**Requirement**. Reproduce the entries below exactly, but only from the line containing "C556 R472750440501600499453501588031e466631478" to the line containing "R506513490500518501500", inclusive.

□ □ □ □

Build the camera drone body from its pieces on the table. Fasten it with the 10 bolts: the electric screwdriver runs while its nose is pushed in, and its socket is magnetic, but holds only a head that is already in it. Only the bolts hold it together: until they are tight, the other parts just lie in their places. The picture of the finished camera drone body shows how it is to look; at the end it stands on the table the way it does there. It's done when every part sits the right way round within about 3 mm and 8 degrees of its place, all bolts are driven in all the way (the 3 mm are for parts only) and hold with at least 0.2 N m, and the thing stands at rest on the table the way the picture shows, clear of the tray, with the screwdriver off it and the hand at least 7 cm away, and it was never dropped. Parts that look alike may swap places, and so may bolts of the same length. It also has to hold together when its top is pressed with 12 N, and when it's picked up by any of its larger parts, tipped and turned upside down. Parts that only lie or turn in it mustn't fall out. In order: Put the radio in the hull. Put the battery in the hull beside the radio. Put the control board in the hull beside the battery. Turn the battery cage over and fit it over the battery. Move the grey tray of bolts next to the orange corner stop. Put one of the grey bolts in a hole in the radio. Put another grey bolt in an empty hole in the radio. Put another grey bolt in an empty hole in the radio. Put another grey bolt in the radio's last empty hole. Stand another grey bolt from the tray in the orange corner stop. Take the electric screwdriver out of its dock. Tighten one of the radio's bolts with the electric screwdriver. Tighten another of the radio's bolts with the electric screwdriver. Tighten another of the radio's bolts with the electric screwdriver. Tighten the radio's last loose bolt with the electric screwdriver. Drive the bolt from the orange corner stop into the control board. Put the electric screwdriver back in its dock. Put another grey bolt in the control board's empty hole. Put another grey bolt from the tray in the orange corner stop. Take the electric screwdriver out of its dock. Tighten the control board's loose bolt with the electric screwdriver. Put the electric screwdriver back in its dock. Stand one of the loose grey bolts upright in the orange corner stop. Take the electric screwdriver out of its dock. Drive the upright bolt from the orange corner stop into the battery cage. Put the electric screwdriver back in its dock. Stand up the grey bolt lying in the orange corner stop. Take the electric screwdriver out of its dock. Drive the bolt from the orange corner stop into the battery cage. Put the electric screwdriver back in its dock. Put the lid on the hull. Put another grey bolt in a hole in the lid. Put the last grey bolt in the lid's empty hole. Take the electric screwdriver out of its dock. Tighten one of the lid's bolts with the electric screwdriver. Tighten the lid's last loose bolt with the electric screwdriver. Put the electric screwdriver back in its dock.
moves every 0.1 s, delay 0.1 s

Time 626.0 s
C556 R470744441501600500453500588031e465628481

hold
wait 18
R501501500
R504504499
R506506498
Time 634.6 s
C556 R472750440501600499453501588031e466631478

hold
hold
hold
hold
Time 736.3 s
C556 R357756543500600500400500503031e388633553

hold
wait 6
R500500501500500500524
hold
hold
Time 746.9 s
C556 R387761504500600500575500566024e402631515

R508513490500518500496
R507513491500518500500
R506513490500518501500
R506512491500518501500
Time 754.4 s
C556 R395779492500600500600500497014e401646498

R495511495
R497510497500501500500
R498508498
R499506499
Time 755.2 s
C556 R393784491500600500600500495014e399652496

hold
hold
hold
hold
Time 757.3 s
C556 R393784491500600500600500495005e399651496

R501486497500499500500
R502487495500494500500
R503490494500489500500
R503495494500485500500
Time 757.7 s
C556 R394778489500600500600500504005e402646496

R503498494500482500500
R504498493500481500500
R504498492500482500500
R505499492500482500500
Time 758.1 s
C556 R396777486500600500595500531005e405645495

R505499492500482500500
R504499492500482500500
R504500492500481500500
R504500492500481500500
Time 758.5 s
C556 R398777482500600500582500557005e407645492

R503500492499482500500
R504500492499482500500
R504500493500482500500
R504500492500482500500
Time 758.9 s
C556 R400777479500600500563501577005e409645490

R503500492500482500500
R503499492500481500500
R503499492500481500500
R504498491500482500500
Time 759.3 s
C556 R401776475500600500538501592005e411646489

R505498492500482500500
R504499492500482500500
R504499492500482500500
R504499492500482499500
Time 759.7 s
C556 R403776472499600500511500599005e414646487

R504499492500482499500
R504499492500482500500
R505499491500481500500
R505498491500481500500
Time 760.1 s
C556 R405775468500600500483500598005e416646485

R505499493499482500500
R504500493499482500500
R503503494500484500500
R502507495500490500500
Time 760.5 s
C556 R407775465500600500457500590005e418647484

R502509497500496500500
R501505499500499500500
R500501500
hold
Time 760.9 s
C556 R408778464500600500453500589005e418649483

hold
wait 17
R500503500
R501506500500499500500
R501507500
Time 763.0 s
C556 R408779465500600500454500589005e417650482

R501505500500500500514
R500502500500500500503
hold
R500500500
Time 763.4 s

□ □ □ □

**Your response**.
C556 R472750440501600499453501588031e466631478

hold
hold
hold
hold
Time 736.3 s
C556 R357756543500600500400500503031e388633553

hold
wait 6
R500500501500500500524
hold
hold
Time 746.9 s
C556 R387761504500600500575500566024e402631515

R508513490500518500496
R507513491500518500500
R506513490500518501500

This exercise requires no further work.